Томпсон не знал, что сказать; он колебался, умолял ее не ехать; правда грозила сорваться с губ, но он боялся признаться во всем Элизабет. Та заметила его смятение; тысяча страхов пробудились в ней, и она воскликнула:
— Какое страшное событие ты от меня скрываешь? Признавайся немедленно! Боже правый, почему ты молчишь? Отец умер?
— Нет, мисс, никак нет, — ответил слуга, — но хозяина нет в Лондоне; он уже далеко. Слышал, его увезли в Карлайл.
— Увезли в Карлайл? Но почему? Что это значит?
— Против него выдвинуты обвинения, мисс, — продолжал Томпсон, спотыкаясь на каждом слове. — Те люди, что за ним приходили, — они арестовали его за убийство.
— Убийство! — отозвалась Элизабет. — Так, значит, они сражались на дуэли? И Джерард мертв?
Не в силах больше видеть ее несчастное лицо, Томпсон все рассказал.
— Не было дуэли, — ответил он. — Речь о деле многолетней давности; убийство дамы, кажется миссис или леди Невилл.
Тут Элизабет улыбнулась — страдальчески, но искренне: она обрадовалась, что ее худшие опасения не подтвердились, ведь это обвинение не показалось ей серьезным; впрочем, улыбка стерлась с ее лица, когда она представила бесчестье и стыд, связанные с подобным процессом; вообразила, как Фолкнера увезли из дома и поместили за решетку, заклеймив печатью позора.

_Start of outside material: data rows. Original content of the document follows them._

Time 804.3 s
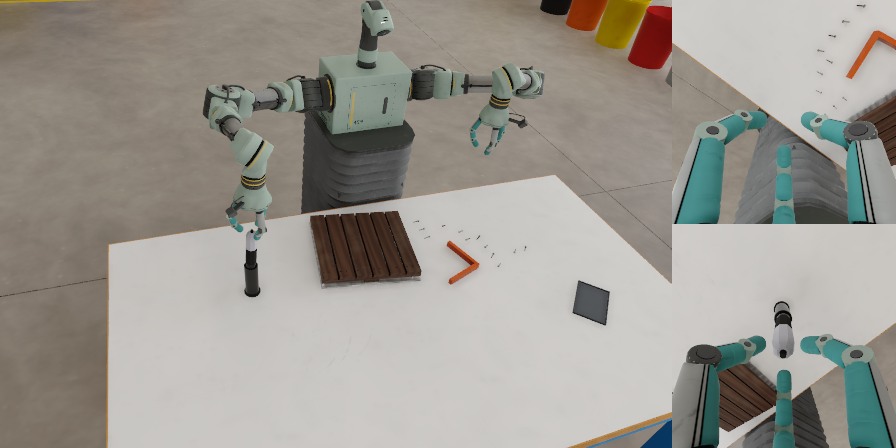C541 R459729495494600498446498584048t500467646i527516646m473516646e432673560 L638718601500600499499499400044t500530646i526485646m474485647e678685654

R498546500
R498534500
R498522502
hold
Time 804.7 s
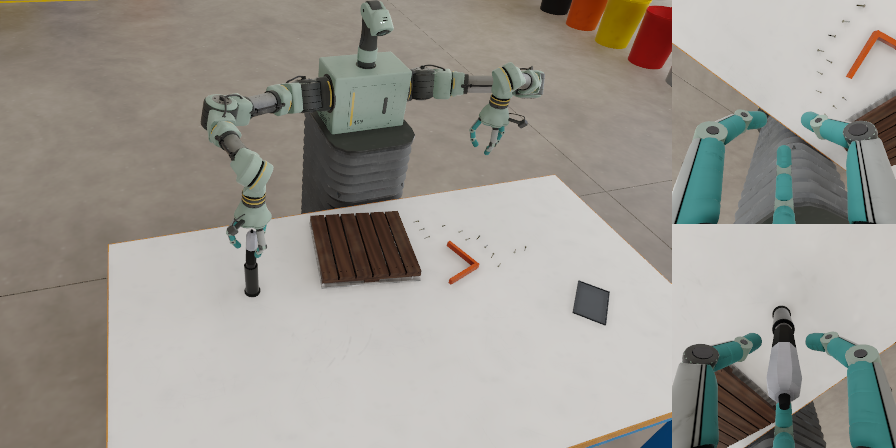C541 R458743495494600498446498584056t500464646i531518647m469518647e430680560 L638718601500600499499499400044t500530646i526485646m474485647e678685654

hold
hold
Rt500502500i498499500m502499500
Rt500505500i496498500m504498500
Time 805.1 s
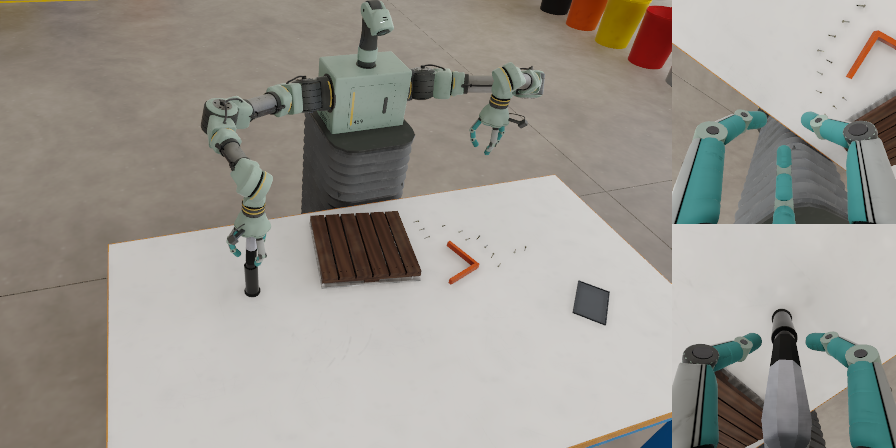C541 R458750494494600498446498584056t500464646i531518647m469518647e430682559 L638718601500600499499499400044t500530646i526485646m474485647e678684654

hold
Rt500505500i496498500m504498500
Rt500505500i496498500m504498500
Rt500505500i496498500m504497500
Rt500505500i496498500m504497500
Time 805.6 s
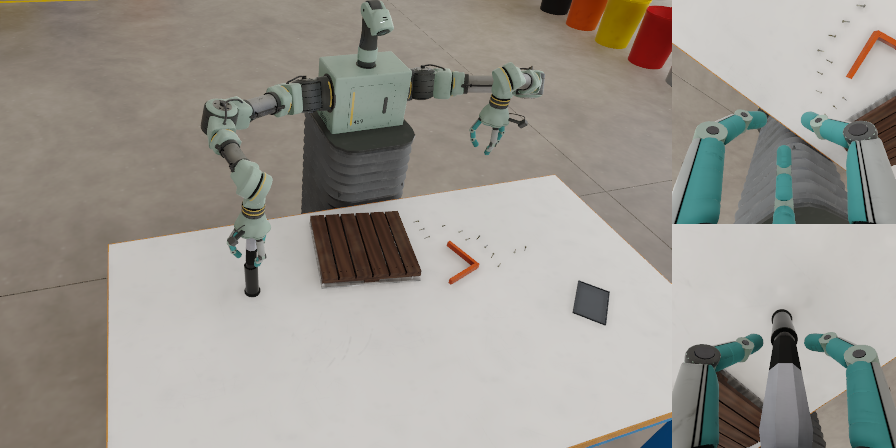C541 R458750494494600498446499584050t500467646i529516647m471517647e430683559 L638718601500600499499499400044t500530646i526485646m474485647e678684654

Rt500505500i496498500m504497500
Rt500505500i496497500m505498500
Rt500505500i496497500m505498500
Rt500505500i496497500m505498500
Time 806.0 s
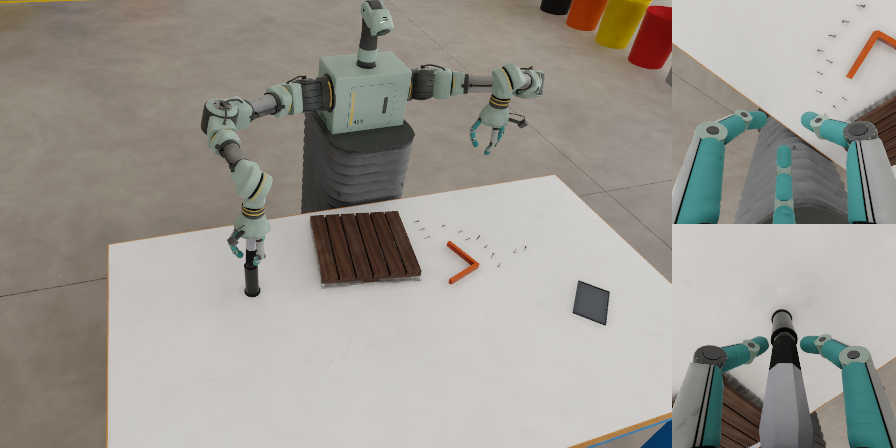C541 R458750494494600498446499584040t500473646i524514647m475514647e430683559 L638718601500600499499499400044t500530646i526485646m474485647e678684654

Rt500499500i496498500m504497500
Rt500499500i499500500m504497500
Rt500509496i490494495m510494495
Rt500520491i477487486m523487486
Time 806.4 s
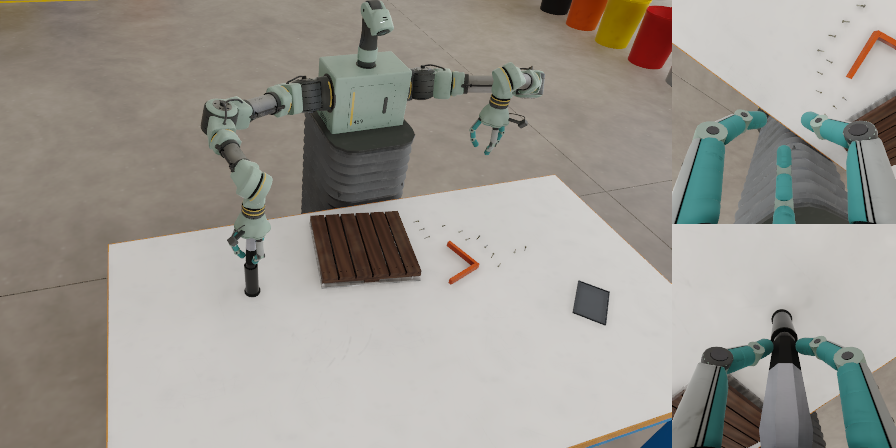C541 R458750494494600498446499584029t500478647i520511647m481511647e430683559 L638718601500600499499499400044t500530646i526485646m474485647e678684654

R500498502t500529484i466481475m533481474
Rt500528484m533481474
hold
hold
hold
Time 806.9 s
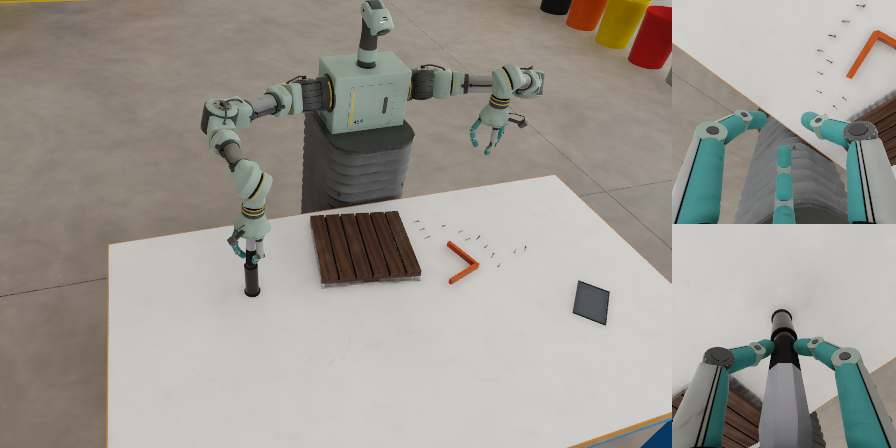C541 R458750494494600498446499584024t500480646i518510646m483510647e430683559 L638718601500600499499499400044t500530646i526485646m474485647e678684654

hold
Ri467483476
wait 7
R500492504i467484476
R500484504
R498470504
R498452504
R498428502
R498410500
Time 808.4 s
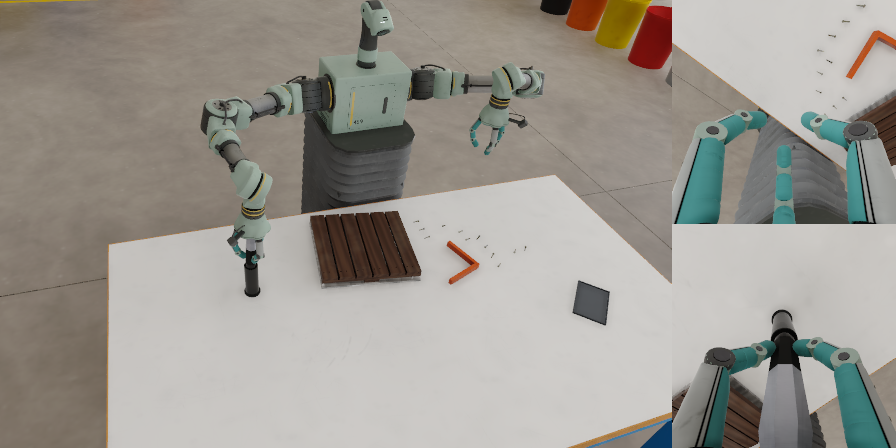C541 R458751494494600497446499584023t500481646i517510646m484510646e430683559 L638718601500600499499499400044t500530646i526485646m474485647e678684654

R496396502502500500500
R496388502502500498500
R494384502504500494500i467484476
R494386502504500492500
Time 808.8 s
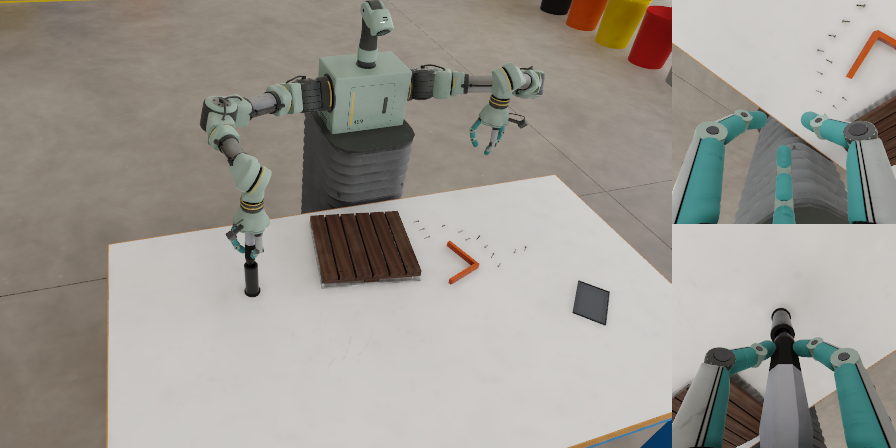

Пережив подобный удар, слабый ум бывает оглушен, однако сильный начинает делать то, что необходимо, и успокаивается, услышав призыв мужаться. Элизабет могла бы заплакать, припомнив прошлые беды или думая о будущих, но когда необходимо было решать и действовать, на нее всегда снисходило спокойствие; тело ее словно становилось крепче, глаза полыхали живым огнем, а лицо лучилось благородной и гордой уверенностью в своих силах.
— Почему ты мне раньше не сказал? — воскликнула она. — Какое безумие тобой овладело, что ты держал меня в неведении? Сколько времени мы потеряли! Вели готовить лошадей! Я немедленно выезжаю; я должна присоединиться к отцу.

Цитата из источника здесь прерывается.